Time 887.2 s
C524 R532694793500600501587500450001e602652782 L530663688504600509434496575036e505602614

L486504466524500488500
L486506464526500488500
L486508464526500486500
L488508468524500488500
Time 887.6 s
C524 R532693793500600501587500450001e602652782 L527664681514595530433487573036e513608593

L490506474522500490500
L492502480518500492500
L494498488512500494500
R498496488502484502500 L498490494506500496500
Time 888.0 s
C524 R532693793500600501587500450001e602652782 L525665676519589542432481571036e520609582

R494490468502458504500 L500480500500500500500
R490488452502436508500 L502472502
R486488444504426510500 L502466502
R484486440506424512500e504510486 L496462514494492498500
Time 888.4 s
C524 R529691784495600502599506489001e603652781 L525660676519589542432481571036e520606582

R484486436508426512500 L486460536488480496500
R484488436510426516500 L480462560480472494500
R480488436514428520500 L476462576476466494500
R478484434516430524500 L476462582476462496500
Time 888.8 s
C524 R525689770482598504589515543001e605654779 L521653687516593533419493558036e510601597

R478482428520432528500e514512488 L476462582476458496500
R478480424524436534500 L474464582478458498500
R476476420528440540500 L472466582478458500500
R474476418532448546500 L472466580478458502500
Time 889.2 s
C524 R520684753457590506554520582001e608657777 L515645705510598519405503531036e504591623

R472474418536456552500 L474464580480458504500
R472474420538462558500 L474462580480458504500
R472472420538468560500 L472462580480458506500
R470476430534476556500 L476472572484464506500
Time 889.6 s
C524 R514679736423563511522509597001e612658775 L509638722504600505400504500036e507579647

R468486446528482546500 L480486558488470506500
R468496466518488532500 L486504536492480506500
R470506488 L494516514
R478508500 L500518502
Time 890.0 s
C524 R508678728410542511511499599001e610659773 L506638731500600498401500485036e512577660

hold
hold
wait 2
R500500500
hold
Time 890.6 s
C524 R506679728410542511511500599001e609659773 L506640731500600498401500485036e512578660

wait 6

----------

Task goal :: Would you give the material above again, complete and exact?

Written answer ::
Time 887.2 s
C524 R532694793500600501587500450001e602652782 L530663688504600509434496575036e505602614

L486504466524500488500
L486506464526500488500
L486508464526500486500
L488508468524500488500
Time 887.6 s
C524 R532693793500600501587500450001e602652782 L527664681514595530433487573036e513608593

L490506474522500490500
L492502480518500492500
L494498488512500494500
R498496488502484502500 L498490494506500496500
Time 888.0 s
C524 R532693793500600501587500450001e602652782 L525665676519589542432481571036e520609582

R494490468502458504500 L500480500500500500500
R490488452502436508500 L502472502
R486488444504426510500 L502466502
R484486440506424512500e504510486 L496462514494492498500
Time 888.4 s
C524 R529691784495600502599506489001e603652781 L525660676519589542432481571036e520606582

R484486436508426512500 L486460536488480496500
R484488436510426516500 L480462560480472494500
R480488436514428520500 L476462576476466494500
R478484434516430524500 L476462582476462496500
Time 888.8 s
C524 R525689770482598504589515543001e605654779 L521653687516593533419493558036e510601597

R478482428520432528500e514512488 L476462582476458496500
R478480424524436534500 L474464582478458498500
R476476420528440540500 L472466582478458500500
R474476418532448546500 L472466580478458502500
Time 889.2 s
C524 R520684753457590506554520582001e608657777 L515645705510598519405503531036e504591623

R472474418536456552500 L474464580480458504500
R472474420538462558500 L474462580480458504500
R472472420538468560500 L472462580480458506500
R470476430534476556500 L476472572484464506500
Time 889.6 s
C524 R514679736423563511522509597001e612658775 L509638722504600505400504500036e507579647

R468486446528482546500 L480486558488470506500
R468496466518488532500 L486504536492480506500
R470506488 L494516514
R478508500 L500518502
Time 890.0 s
C524 R508678728410542511511499599001e610659773 L506638731500600498401500485036e512577660

hold
hold
wait 2
R500500500
hold
Time 890.6 s
C524 R506679728410542511511500599001e609659773 L506640731500600498401500485036e512578660

wait 6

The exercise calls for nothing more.